Interior da biblioteca Lourival Pinho. Disponível aqui.

Esse relato parece uma colcha de retalhos. E é mesmo. Minha memória é péssima. Mas se tem algo que me tirou do criacionismo, eu posso dizer que foi a ciência, a boa ciência. E não foi a ciência bruta, publicada nos artigos. Não, longe disso. Foi a ciência que chegou a mim sob a forma de divulgação científica. O meu relato é, evidentemente, pessoal e serviria no máximo como evidência anedótica. Mas me parece que a única forma de combater o criacionismo, que é geralmente a personificação da ignorância, seja o conhecimento. Eu era criacionista por pura ignorância. E muitos ainda o são exatamente pelo mesmo motivo. 

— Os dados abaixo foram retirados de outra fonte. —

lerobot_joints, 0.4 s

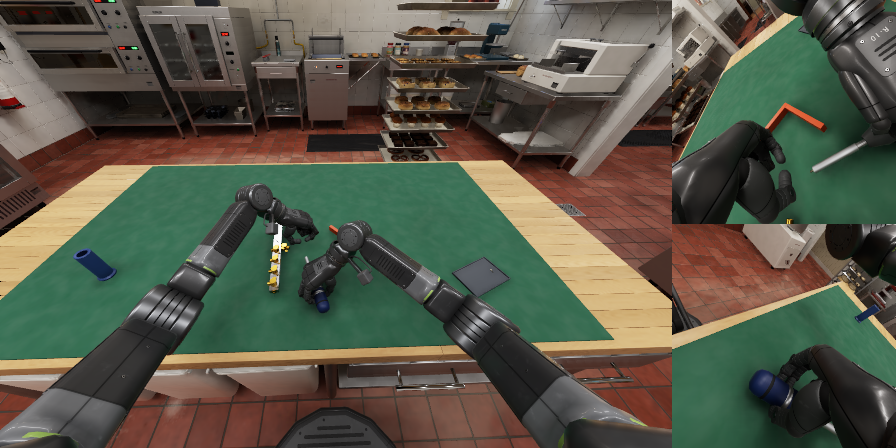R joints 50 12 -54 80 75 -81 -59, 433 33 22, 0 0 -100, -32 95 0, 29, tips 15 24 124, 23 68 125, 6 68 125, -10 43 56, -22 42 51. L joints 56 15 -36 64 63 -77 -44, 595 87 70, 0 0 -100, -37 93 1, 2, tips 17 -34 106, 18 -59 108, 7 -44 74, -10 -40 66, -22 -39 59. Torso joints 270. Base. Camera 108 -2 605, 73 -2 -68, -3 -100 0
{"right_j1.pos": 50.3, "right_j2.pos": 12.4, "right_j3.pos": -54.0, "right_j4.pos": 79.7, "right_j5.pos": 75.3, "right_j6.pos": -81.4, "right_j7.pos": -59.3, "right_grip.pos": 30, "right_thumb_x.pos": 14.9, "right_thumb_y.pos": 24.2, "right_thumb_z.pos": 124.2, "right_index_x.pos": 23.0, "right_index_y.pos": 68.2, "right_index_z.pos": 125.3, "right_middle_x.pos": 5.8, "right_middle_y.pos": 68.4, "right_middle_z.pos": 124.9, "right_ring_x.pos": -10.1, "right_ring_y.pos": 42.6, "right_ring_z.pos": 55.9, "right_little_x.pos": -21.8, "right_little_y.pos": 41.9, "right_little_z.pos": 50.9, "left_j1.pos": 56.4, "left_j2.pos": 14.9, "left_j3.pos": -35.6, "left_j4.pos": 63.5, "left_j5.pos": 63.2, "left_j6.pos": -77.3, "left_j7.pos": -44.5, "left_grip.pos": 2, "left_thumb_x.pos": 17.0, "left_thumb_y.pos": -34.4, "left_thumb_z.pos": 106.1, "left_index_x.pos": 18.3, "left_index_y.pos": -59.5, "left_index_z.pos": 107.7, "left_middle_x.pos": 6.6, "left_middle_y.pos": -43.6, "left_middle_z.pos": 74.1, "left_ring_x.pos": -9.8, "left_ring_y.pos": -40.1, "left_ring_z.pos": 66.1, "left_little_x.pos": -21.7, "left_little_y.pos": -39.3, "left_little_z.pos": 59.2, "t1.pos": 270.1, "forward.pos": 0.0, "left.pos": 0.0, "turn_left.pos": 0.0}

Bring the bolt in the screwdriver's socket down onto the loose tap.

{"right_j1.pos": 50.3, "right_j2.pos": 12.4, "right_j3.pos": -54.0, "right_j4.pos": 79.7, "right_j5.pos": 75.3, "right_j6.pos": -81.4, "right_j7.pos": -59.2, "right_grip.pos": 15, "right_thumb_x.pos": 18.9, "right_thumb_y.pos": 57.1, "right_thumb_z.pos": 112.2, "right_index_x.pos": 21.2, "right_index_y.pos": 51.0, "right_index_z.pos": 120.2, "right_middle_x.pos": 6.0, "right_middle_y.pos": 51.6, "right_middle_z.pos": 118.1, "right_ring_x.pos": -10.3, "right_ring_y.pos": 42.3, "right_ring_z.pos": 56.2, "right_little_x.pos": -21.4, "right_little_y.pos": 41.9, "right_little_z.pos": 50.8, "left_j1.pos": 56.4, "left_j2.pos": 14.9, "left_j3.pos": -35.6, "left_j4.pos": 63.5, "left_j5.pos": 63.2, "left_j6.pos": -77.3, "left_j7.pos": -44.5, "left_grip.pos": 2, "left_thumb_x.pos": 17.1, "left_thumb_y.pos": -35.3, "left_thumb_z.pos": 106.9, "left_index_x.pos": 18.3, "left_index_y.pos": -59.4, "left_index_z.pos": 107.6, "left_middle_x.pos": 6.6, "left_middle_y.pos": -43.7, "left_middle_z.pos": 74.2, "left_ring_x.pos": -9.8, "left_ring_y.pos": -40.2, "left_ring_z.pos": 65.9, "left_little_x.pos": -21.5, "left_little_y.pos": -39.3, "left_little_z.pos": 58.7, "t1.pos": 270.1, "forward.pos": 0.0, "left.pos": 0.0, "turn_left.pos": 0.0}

Eu me apaixonei pela ciência. E foi um caminho sem volta. Ainda bem. 

Um comentário:

  1. A minha família nunca foi muito religiosa, meu avô era assumidamente ateu e meus pais são cientistas (no caso do meu pai, ele só é um entusiasta, mas minha mãe é bióloga mesmo, rs), então a educação que eu recebi foi a base de artigos científicos (eu lembro que um dos primeiros que eu li, eu tinha por volta de 6 anos, foi sobre a descoberta de um novo dinossauro, que infelizmente eu não vou lembrar nem qual espécie era e qual revista era... faz mais de uma década.. enfim... e eu fiquei tão empolgada com o que eu li que eu fiz vários desenhos sobre aquele dinossauro em várias ocasiões diferentes... caçando, correndo...), além disso, minha mãe vez ou outra me levava pro INPA quando não tinha ninguém com quem me deixar, e lá eu conheci vários outros cientistas maravilhosos que acenderam ainda mais o meu amor por biologia... e com isso, eu nunca acreditei no criacionismo, já que ele não era algo do meu cotidiano, e isso enfurecia tanto as professoras e até alguns colegas meus... eu lembro uma vez no ensino médio já, quando o professor estava fazendo um debate bíblico e ele perguntou o que eu achava, e disse que eu não acreditava naquilo (ele acreditava no mito de Adão e Eva), ele pediu uma reunião com meus pais e pediu pra eles me levarem numa igreja! Meus pais me tiraram daquela escola, mas, até lá, esse professor ficou de marcação comigo.... enfim... hoje eu já estou na metade do curso de biologia e minha meta é ser paleontóloga... porque sim, desde que eu li aquele artigo com 6 anos eu me encantei por animais pré-históricos no geral, inclusive, a maior dúvida que eu estou tendo no momento é que eu não faço ideia qual grupo de animais eu quero me especializar kkkk... mas eu ainda tenho alguns anos pela frente, quem sabe até lá eu consiga decidir.